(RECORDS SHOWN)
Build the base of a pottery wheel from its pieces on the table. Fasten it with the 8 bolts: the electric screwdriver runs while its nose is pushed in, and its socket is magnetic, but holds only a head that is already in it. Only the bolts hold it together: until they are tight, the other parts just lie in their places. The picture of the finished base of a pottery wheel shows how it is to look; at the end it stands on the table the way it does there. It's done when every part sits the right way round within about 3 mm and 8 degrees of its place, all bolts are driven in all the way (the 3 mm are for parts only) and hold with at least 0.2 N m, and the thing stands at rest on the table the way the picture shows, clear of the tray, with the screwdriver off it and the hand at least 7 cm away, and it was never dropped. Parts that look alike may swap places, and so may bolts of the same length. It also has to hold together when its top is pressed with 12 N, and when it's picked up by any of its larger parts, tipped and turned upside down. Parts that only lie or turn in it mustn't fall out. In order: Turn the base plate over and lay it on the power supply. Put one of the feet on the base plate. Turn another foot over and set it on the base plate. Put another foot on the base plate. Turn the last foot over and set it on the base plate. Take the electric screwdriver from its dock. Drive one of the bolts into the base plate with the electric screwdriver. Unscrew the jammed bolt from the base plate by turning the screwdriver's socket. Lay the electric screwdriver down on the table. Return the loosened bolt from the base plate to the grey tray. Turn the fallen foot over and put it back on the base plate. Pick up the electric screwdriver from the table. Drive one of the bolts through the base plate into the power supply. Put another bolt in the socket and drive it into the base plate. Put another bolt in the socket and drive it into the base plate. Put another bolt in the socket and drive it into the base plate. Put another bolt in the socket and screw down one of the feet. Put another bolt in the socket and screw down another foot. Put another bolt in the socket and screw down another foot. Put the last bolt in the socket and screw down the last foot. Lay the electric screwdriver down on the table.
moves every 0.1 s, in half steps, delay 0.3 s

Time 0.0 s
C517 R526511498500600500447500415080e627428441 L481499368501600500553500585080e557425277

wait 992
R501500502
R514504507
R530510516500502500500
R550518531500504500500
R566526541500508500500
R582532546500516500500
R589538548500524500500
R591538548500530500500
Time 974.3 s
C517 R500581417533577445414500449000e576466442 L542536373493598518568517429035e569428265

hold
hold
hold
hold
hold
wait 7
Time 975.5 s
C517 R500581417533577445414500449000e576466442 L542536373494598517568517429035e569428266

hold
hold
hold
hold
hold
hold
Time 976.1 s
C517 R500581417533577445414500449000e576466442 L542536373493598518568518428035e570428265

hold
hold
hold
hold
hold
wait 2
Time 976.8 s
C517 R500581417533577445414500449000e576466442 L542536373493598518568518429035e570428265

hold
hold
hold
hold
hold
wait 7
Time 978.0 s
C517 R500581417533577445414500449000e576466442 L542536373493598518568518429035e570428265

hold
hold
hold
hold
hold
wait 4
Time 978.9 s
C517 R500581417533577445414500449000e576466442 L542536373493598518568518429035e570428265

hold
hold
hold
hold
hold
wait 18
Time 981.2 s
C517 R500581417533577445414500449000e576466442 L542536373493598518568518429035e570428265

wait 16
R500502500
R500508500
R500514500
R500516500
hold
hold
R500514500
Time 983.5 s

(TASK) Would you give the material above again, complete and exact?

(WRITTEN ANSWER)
Build the base of a pottery wheel from its pieces on the table. Fasten it with the 8 bolts: the electric screwdriver runs while its nose is pushed in, and its socket is magnetic, but holds only a head that is already in it. Only the bolts hold it together: until they are tight, the other parts just lie in their places. The picture of the finished base of a pottery wheel shows how it is to look; at the end it stands on the table the way it does there. It's done when every part sits the right way round within about 3 mm and 8 degrees of its place, all bolts are driven in all the way (the 3 mm are for parts only) and hold with at least 0.2 N m, and the thing stands at rest on the table the way the picture shows, clear of the tray, with the screwdriver off it and the hand at least 7 cm away, and it was never dropped. Parts that look alike may swap places, and so may bolts of the same length. It also has to hold together when its top is pressed with 12 N, and when it's picked up by any of its larger parts, tipped and turned upside down. Parts that only lie or turn in it mustn't fall out. In order: Turn the base plate over and lay it on the power supply. Put one of the feet on the base plate. Turn another foot over and set it on the base plate. Put another foot on the base plate. Turn the last foot over and set it on the base plate. Take the electric screwdriver from its dock. Drive one of the bolts into the base plate with the electric screwdriver. Unscrew the jammed bolt from the base plate by turning the screwdriver's socket. Lay the electric screwdriver down on the table. Return the loosened bolt from the base plate to the grey tray. Turn the fallen foot over and put it back on the base plate. Pick up the electric screwdriver from the table. Drive one of the bolts through the base plate into the power supply. Put another bolt in the socket and drive it into the base plate. Put another bolt in the socket and drive it into the base plate. Put another bolt in the socket and drive it into the base plate. Put another bolt in the socket and screw down one of the feet. Put another bolt in the socket and screw down another foot. Put another bolt in the socket and screw down another foot. Put the last bolt in the socket and screw down the last foot. Lay the electric screwdriver down on the table.
moves every 0.1 s, in half steps, delay 0.3 s

Time 0.0 s
C517 R526511498500600500447500415080e627428441 L481499368501600500553500585080e557425277

wait 992
R501500502
R514504507
R530510516500502500500
R550518531500504500500
R566526541500508500500
R582532546500516500500
R589538548500524500500
R591538548500530500500
Time 974.3 s
C517 R500581417533577445414500449000e576466442 L542536373493598518568517429035e569428265

hold
hold
hold
hold
hold
wait 7
Time 975.5 s
C517 R500581417533577445414500449000e576466442 L542536373494598517568517429035e569428266

hold
hold
hold
hold
hold
hold
Time 976.1 s
C517 R500581417533577445414500449000e576466442 L542536373493598518568518428035e570428265

hold
hold
hold
hold
hold
wait 2
Time 976.8 s
C517 R500581417533577445414500449000e576466442 L542536373493598518568518429035e570428265

hold
hold
hold
hold
hold
wait 7
Time 978.0 s
C517 R500581417533577445414500449000e576466442 L542536373493598518568518429035e570428265

hold
hold
hold
hold
hold
wait 4
Time 978.9 s
C517 R500581417533577445414500449000e576466442 L542536373493598518568518429035e570428265

hold
hold
hold
hold
hold
wait 18
Time 981.2 s
C517 R500581417533577445414500449000e576466442 L542536373493598518568518429035e570428265

wait 16
R500502500
R500508500
R500514500
R500516500
hold
hold
R500514500
Time 983.5 s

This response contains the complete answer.